Reading Notes of TEESlice (S&P 2024)

Contents

  1. 1. Overview
  2. 2. Some observations

This paper, No Privacy Left Outside: On the (In-)Security of TEE-Shielded DNN Partition for On-Device ML, is from S&P 2024 and focuses on the problem that how to deploy your private model on a untrusted user’s device.

Overview

  • Scenario: Scenario: The model provider (e.g., OpenAI) wants its client to use the model (e.g., for flower classification) but doesn’t want to make the model public. Thus, although the model is deployed on the client’s device, the client shouldn’t be able to obtain any information about the model parameters.
  • Basic idea: Consider an image classification model like ResNet50, which we’ve fine-tuned with our private data. To protect this model’s proprietary nature, we can split it into two parts: one part is placed on the client’s device in plaintext, while the other is stored in the device’s Trusted Execution Environment (TEE). The TEE ensures that the data inside remains confidential.
  • Existing works’ limitation: Current approaches also consider this basic idea, typically following a uniform workflow of partitioning the model after fine-tuning. However, the paper highlights that some information related to the fine-tuning process leaks when the “offloaded” part is published. Consequently, the partition must occur before training.
  • What it does: The paper proposes partitioning the model before training. To achieve this, it introduces algorithms that partition the model with minimal “slices” (private parts), thereby reducing the computation required in the TEE.

Some observations

  • The paper employs an effective writing structure, first analyzing the limitations of existing works before presenting its solution through well-defined research questions and corresponding evaluations. This approach enhances the paper’s persuasiveness and serves as a valuable model for academic writing.
  • Although this is a TEE scheme to solve the privacy-preserving ML problem, we can find similarities to HE/MPC hybrid schemes. The communication between TEE and GPU requires one-time pad to mask the intermediate features. If we consider the online and offline stages as a whole, a full secret forward-pass is needed for every inference.
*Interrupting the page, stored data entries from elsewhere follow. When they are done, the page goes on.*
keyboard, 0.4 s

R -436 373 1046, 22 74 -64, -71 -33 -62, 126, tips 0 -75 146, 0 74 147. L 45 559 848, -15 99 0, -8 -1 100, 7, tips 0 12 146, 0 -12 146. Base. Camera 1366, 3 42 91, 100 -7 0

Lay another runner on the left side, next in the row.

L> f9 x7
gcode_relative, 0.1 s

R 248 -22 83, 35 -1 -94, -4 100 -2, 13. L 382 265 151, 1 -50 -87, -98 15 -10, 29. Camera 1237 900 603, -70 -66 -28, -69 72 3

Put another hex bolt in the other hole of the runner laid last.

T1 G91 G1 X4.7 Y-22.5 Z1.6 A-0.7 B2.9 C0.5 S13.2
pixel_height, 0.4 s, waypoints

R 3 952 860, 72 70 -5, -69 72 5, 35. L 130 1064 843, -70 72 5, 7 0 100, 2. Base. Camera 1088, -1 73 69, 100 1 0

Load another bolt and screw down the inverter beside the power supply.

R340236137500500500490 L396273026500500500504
This implies that we cannot really reduce the secret computation needed for an input by protecting fewer parameters. The root cause is that these “model slicing” schemes need to handle front layers, which causes intermediate features to contain secret information.
  • The approach doesn’t truly “slice” the original model. Rather, it adds new modules (i.e., slices) parallel to the original backbone and combines their outputs at each intermediate layer.
  • I don’t really understand why the Freivalds’ algorithm is used. It appears that the offloaded computation could be tampered with by malicious actors. Consequently, it becomes the model provider’s responsibility to safeguard the entire computation process against potential attacks.